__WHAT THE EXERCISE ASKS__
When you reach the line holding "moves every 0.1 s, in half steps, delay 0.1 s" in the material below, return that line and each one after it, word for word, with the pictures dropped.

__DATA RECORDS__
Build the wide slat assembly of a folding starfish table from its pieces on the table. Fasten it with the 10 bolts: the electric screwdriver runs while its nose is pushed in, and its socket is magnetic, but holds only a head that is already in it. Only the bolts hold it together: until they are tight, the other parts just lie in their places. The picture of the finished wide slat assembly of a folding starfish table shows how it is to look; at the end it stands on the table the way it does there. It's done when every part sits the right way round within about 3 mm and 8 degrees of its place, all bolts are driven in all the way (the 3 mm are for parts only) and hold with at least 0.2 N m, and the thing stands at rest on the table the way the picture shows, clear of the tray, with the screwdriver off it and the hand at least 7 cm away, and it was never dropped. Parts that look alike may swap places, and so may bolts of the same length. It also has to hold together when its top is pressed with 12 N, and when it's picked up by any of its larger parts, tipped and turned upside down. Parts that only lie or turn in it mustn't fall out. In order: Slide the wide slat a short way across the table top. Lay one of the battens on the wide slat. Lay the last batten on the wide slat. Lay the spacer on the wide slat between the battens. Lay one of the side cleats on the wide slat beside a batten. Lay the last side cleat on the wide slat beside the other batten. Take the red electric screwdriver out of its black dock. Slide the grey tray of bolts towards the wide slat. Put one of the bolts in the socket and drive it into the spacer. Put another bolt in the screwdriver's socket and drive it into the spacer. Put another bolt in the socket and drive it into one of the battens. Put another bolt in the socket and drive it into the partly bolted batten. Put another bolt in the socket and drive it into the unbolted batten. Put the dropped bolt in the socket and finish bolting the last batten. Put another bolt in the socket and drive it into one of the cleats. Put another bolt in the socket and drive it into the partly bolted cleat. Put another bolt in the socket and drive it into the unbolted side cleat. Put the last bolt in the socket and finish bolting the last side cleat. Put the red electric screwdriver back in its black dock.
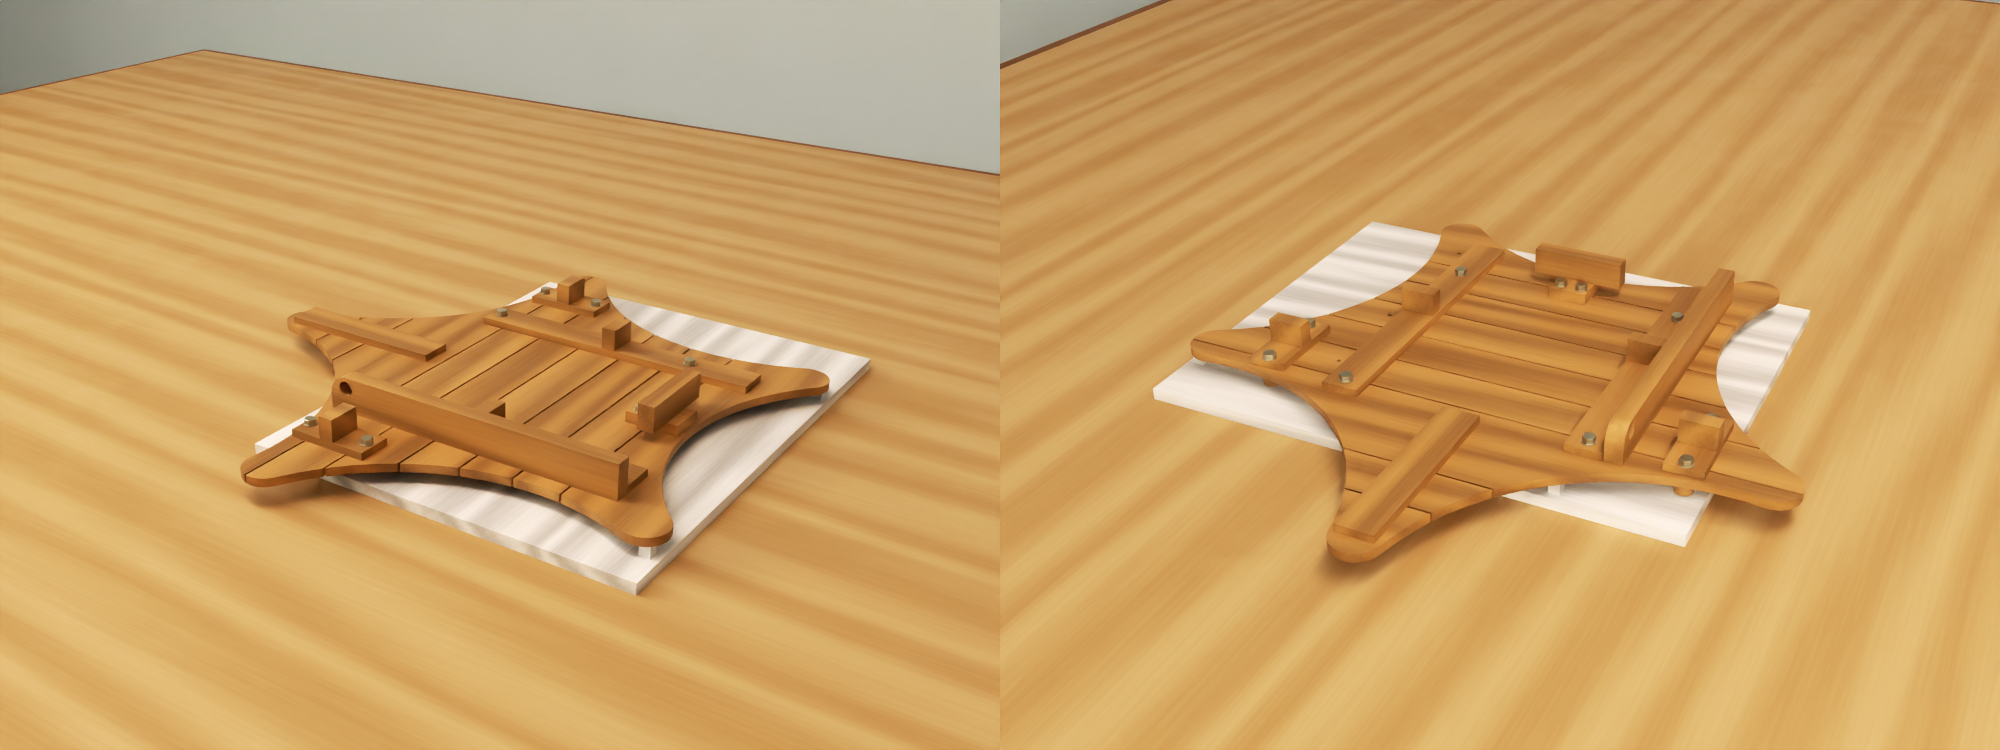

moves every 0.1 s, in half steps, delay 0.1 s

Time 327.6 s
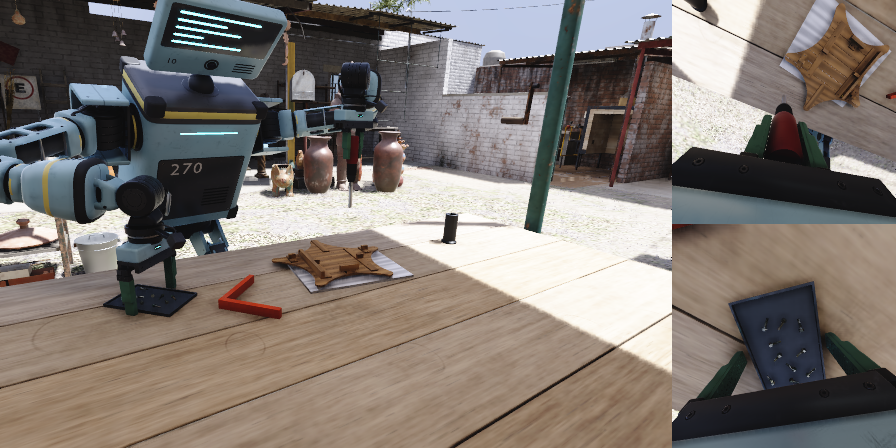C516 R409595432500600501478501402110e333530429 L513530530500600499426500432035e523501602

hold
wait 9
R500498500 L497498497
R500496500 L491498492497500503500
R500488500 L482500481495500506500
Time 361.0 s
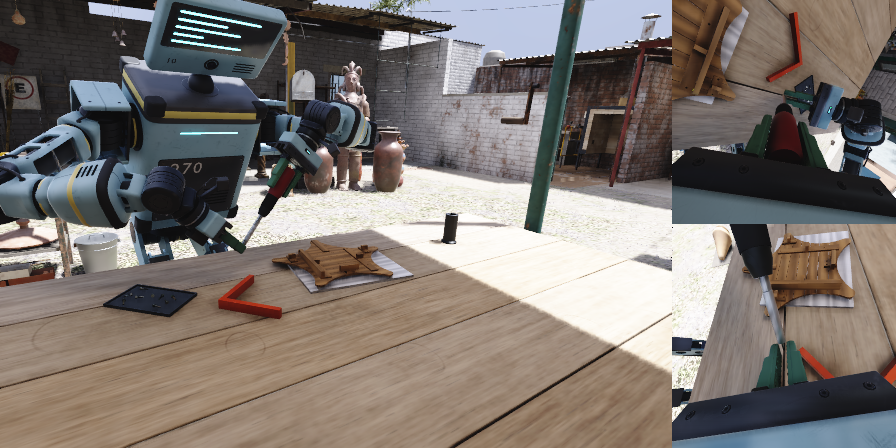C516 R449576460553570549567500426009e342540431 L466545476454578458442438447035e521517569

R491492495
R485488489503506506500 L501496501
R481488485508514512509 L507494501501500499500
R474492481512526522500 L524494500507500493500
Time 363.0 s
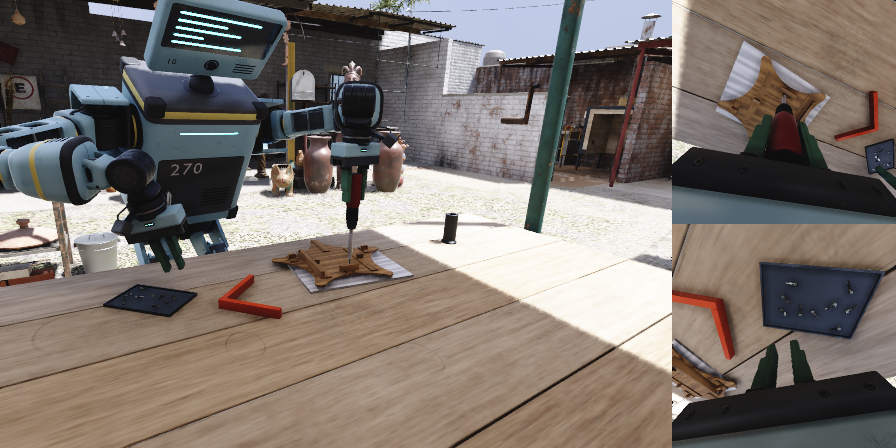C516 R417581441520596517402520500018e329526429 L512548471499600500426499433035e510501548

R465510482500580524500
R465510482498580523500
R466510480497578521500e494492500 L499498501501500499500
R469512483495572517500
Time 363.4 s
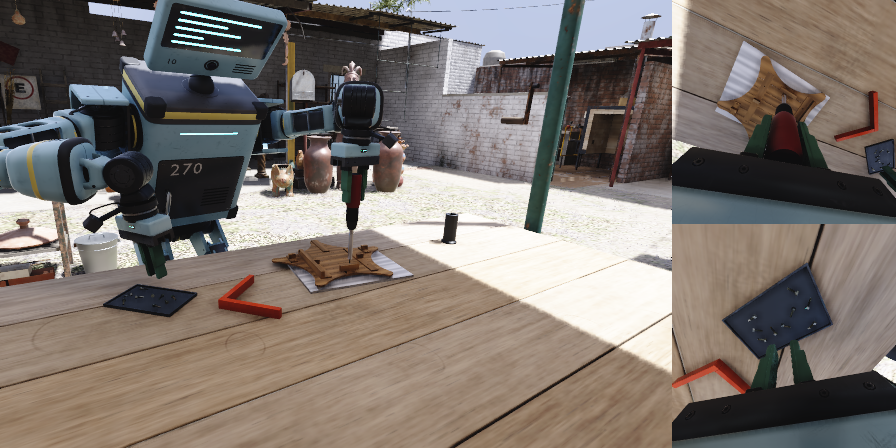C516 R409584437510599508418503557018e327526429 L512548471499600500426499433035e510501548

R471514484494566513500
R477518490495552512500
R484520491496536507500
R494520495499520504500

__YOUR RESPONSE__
moves every 0.1 s, in half steps, delay 0.1 s

Time 327.6 s
C516 R409595432500600501478501402110e333530429 L513530530500600499426500432035e523501602

hold
wait 9
R500498500 L497498497
R500496500 L491498492497500503500
R500488500 L482500481495500506500
Time 361.0 s
C516 R449576460553570549567500426009e342540431 L466545476454578458442438447035e521517569

R491492495
R485488489503506506500 L501496501
R481488485508514512509 L507494501501500499500
R474492481512526522500 L524494500507500493500
Time 363.0 s
C516 R417581441520596517402520500018e329526429 L512548471499600500426499433035e510501548

R465510482500580524500
R465510482498580523500
R466510480497578521500e494492500 L499498501501500499500
R469512483495572517500
Time 363.4 s
C516 R409584437510599508418503557018e327526429 L512548471499600500426499433035e510501548

R471514484494566513500
R477518490495552512500
R484520491496536507500
R494520495499520504500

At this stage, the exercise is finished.